Mais la recette que propose Dambisa Moyo pour mettre un terme à la pauvreté en Afrique est en totale opposition avec la pensée unique bienfaitrice relayée par les médias. Dambisa dénonce l’aide publique au développement et suggère une suppression totale des aides à destination de l’Afrique (sauf solidarité comme pour n’importe quel pays en cas de catastrophe naturelle). Les aides sont interprétées comme une vraie rente et n’incitent pas les gouvernements locaux à trouver des solutions pour insuffler une dynamique économique dans leur pays. Ce phénomène est illustré par la croissance des aides publiques des pays développés (1000 milliards de USD au cours des cinquante dernières années) et en même temps l’appauvrissement des pays d’Afrique (700 millions d’Africains vivent en dessous de 1 USD par jour, pire qu’il y a trente ans).
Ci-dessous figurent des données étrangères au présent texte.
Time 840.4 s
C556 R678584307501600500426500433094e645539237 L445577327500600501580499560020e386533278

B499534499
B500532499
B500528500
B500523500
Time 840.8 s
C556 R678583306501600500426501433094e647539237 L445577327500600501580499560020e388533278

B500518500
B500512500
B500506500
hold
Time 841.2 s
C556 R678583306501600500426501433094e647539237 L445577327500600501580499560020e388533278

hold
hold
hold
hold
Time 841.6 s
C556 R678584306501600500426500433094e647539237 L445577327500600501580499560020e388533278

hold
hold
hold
Aide = pauvreté, libre marché = développement
La solution est alors d’en finir avec le protectionnisme et d’autoriser l’Afrique à participer de manière juste au commerce mondial. Comment faire ? Arrêter de subventionner nos économies à l’image de la PAC. Les pays Africains auront alors une chance d’échanger avec les pays développés et ainsi connaître la croissance économique. Mais où va l’aide publique ? Elle est victime de détournements et de corruption par l’élite politique locale. Mais elle participe à l’inflation (la masse monétaire augmente mais pas la production), l’épargne se trouve découragée, et les investisseurs privés étrangers évincés.
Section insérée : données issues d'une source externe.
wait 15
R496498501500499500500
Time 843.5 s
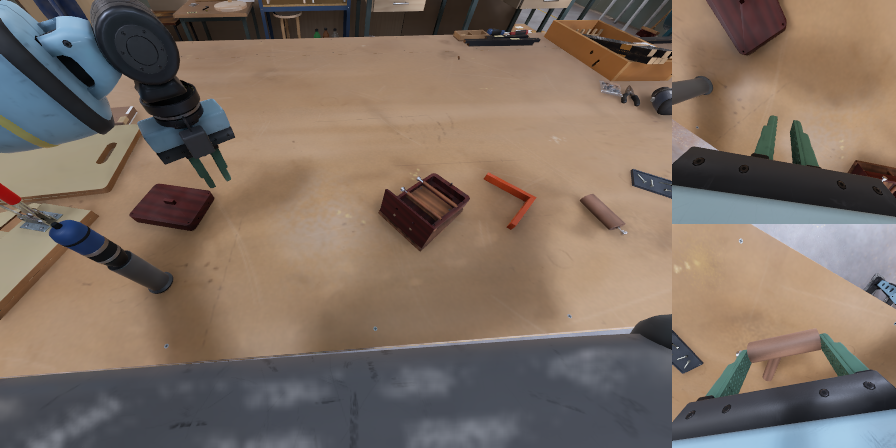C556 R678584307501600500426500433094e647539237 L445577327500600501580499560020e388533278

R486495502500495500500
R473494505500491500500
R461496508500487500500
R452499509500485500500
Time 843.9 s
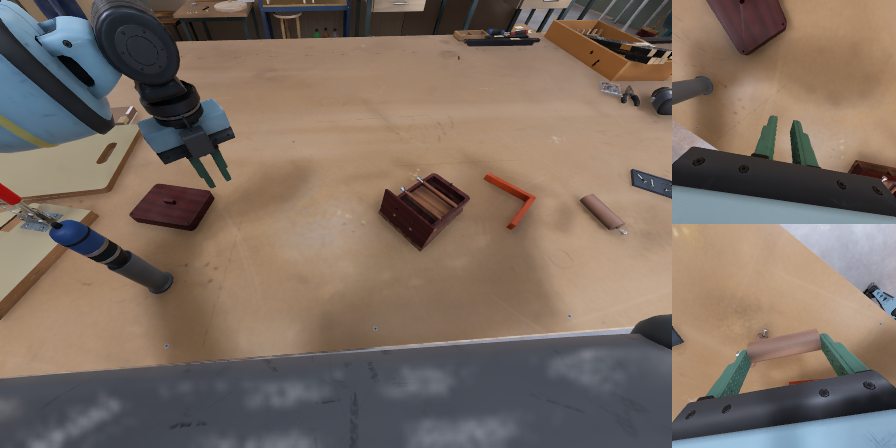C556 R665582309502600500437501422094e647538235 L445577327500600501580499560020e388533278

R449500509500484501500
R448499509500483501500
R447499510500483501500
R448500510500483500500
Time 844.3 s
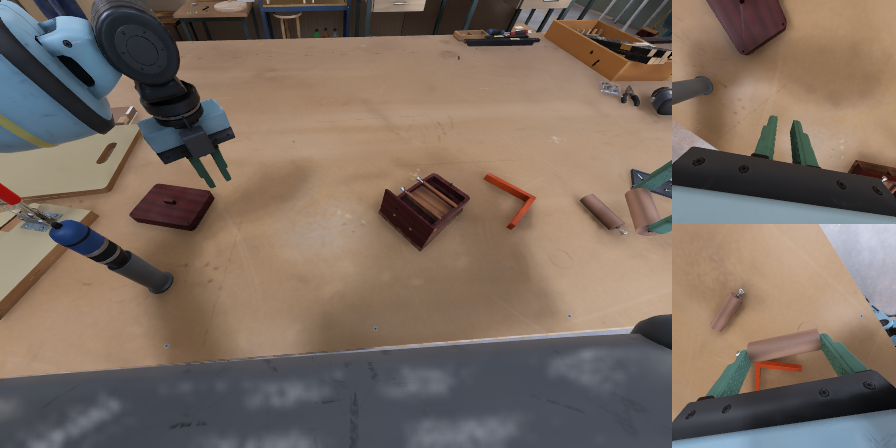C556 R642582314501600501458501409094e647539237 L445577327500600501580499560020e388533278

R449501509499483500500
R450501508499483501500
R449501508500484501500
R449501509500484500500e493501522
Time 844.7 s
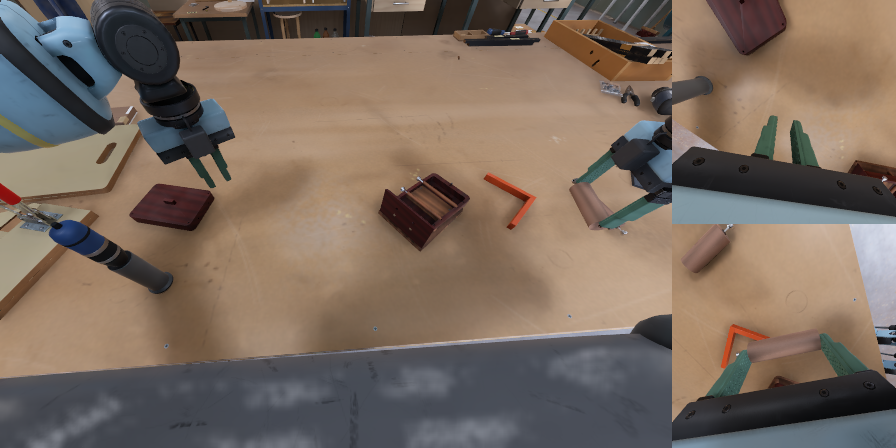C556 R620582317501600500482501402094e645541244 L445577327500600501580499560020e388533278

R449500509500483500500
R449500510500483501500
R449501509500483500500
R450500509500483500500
La main invisible vient de Chine
L’aide publique des pays développés n’a pas contribué à la création d’emplois. Les investissements chinois oui ! Les chinois ne vont pas en Afrique par charité mais pour y faire du business et notamment tirer profit des matières premières. En pensant à leur propre intérêt, les investisseurs chinois ont contribué à développer une économie locale diversifiée (banque…) et ont une bonne image en Afrique. La Chine, pays également colonisé, s’est développé sans aide extérieure publique. Citons la femme de l’année 2009 pour conclure sur les bienfaits de l’aide publique au développement : « Il n’y a pas un seul pays qui soit sorti de la pauvreté grâce à l’aide publique ».
Dambisa Moyo, Auteur de « L’aide fatale » chez J-C Lattès.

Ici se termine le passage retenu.